Potential opponents of the U.S. armed forces learned an important lesson during the first Gulf War. Fixed military assets on the surface were extremely vulnerable to American aerial assault. To survive, key operational bases and weapons caches would have to be situated underground.
In the years following Operation Desert Storm, military strategists debated the best way to destroy such “hardened” and deeply buried targets, knowing full well that attacks on subterranean bunkers or weapons stockpiles would face uncertain chances of success. Worse, they could inadvertently disperse any buried chemical or biological agents into the surrounding areas-with lethal effect.
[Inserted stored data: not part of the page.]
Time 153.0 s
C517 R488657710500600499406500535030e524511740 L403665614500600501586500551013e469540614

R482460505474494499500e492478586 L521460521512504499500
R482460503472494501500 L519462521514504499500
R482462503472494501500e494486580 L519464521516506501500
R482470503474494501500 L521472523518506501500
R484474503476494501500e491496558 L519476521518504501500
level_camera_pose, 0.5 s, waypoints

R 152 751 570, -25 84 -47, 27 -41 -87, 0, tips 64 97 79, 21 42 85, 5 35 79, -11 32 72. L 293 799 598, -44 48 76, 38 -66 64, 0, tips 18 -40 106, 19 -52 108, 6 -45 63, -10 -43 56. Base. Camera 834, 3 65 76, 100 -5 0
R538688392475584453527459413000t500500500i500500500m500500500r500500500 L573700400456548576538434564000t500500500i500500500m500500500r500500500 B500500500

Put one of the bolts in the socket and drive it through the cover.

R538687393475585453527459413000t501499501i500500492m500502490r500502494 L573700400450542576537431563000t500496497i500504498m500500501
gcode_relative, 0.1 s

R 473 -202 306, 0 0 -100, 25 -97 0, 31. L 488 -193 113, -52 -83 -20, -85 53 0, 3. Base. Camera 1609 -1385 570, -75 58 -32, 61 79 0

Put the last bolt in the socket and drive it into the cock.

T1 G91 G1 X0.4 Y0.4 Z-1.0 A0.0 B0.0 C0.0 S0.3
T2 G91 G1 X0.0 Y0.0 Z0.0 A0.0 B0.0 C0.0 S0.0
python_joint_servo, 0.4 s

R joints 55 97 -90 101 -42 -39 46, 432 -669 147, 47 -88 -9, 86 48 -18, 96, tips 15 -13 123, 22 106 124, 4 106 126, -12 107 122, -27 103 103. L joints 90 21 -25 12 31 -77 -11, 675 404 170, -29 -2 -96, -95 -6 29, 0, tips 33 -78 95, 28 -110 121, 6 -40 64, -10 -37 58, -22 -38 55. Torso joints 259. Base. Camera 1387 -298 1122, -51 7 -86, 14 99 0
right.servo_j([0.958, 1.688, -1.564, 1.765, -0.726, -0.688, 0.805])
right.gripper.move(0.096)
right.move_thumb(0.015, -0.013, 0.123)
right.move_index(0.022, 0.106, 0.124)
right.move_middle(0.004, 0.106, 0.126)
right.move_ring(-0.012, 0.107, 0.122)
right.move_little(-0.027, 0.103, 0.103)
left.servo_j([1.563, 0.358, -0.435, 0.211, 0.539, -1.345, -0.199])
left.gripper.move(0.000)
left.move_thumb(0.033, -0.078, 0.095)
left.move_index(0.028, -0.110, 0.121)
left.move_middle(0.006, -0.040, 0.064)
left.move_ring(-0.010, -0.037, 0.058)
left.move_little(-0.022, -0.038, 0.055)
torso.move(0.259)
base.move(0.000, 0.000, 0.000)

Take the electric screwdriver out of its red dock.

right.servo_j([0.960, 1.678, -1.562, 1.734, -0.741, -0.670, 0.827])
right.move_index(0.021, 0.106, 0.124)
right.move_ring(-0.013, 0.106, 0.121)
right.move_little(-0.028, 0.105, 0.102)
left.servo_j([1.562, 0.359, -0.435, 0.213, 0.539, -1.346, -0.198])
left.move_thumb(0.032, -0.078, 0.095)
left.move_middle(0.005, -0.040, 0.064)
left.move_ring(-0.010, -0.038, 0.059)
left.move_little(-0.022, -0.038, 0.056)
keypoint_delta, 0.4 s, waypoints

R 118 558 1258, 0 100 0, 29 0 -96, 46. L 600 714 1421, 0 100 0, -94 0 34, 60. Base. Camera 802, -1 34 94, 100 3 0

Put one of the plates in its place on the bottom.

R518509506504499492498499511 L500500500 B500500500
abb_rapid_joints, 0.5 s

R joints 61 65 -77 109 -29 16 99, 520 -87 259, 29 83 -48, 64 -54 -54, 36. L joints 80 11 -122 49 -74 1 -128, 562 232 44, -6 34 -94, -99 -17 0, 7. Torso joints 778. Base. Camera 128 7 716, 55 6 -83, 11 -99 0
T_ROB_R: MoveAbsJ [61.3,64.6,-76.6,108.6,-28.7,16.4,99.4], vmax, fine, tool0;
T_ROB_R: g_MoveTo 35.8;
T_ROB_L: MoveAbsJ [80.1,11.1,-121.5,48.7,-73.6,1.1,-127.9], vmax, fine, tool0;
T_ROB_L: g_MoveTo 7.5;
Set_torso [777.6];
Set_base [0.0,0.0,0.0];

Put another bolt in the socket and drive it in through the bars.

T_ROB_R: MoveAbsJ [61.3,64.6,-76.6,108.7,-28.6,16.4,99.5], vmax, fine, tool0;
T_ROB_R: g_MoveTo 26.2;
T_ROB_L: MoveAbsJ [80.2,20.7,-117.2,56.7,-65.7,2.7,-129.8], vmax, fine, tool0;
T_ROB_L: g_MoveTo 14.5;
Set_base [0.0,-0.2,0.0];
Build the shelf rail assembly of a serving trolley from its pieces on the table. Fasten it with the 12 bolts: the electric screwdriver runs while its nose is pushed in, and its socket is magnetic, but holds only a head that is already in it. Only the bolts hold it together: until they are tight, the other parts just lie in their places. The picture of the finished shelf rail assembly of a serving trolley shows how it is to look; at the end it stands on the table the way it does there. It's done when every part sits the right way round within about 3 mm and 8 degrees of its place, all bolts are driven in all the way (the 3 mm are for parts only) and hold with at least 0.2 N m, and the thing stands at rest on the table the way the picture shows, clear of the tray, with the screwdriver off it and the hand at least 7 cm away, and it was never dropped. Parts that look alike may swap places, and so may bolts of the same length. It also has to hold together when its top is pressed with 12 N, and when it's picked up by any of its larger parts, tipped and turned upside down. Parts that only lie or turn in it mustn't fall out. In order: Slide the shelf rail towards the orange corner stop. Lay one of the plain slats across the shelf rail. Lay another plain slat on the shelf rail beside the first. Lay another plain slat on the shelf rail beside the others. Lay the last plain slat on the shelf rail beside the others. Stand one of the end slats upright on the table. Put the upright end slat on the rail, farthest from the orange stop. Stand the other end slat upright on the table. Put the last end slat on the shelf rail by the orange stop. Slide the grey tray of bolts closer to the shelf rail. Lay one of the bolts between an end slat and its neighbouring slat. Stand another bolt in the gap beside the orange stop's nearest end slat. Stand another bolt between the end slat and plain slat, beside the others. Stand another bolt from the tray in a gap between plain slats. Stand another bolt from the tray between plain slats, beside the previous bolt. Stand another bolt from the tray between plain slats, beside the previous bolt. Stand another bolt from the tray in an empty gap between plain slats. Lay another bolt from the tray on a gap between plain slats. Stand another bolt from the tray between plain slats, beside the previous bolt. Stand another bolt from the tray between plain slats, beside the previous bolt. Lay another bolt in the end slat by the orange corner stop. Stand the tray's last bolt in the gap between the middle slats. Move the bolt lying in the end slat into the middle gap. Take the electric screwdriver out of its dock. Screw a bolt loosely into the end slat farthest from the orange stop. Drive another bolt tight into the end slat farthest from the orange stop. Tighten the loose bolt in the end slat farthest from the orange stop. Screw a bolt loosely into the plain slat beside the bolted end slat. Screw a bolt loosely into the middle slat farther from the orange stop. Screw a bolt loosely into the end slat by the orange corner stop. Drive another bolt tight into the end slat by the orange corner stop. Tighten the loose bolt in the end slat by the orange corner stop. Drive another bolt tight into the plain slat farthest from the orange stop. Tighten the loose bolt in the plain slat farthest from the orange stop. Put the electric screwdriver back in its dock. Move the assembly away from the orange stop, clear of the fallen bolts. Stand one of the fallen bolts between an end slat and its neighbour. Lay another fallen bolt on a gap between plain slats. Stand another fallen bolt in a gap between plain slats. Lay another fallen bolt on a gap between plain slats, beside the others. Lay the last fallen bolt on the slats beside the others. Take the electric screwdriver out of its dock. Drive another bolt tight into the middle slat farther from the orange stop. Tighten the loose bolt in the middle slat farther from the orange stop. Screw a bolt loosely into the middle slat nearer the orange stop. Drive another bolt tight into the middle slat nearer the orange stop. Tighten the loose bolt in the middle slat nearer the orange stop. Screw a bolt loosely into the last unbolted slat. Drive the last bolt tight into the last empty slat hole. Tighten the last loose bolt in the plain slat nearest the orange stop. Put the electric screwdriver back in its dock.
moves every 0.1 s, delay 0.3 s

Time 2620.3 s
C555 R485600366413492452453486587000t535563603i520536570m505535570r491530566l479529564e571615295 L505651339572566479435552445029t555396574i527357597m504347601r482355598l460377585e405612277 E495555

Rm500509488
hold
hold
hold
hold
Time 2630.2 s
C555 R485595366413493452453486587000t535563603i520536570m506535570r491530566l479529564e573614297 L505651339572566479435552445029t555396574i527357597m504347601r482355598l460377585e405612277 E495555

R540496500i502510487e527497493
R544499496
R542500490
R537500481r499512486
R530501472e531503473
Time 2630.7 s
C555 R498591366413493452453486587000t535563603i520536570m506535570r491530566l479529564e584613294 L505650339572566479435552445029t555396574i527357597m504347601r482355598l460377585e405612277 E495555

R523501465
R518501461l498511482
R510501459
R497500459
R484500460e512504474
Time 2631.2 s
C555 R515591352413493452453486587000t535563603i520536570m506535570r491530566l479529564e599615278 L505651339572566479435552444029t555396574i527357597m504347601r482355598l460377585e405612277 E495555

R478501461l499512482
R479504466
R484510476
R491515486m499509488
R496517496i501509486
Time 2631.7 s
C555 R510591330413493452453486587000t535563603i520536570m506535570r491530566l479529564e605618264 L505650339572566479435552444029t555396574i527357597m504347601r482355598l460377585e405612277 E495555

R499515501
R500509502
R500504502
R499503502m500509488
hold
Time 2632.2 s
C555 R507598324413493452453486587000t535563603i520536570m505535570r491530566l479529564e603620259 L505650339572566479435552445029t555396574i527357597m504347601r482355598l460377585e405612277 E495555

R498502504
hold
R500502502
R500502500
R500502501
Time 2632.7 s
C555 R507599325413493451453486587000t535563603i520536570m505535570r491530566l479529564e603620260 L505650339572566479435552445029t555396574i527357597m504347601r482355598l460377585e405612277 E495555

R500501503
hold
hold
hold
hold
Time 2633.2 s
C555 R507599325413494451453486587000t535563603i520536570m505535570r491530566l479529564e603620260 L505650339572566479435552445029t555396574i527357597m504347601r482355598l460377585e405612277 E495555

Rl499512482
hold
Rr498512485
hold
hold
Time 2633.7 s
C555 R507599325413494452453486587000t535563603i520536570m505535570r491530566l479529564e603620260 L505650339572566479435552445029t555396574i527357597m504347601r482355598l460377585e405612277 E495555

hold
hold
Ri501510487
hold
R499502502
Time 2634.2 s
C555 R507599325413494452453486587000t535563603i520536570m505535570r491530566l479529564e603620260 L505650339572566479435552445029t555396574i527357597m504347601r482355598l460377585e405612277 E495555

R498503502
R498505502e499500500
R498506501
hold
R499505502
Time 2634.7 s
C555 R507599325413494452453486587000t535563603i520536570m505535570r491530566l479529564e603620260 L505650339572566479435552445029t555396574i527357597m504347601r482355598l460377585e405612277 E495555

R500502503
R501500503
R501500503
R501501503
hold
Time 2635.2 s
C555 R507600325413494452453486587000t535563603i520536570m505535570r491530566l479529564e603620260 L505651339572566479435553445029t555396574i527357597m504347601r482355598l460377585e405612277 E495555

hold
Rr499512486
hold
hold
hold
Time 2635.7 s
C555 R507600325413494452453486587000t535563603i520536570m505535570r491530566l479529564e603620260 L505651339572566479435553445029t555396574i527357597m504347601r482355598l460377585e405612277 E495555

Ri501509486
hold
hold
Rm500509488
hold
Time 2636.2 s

One solution that defense strategists discussed would be to deploy earth-penetrating nuclear warheads with reduced explosive yields. The specialized munitions would burrow a short way into the ground before detonating, thereby increasing their destructiveness and, it was hoped, reducing the release of radioactive fallout. In principle, the heat and radiation from the explosion could also destroy chemical and biological agents.
For the past two years, debate has again raged over these weapons. But lost in the frenzy has been adequate discussion of whether the military advantages of these weapons can offset their political and diplomatic liabilities. Non-nuclear alternatives to these technologies may well be able to achieve most, if not all, of the same ends with far less incidental risk-not just political and human, but military as well.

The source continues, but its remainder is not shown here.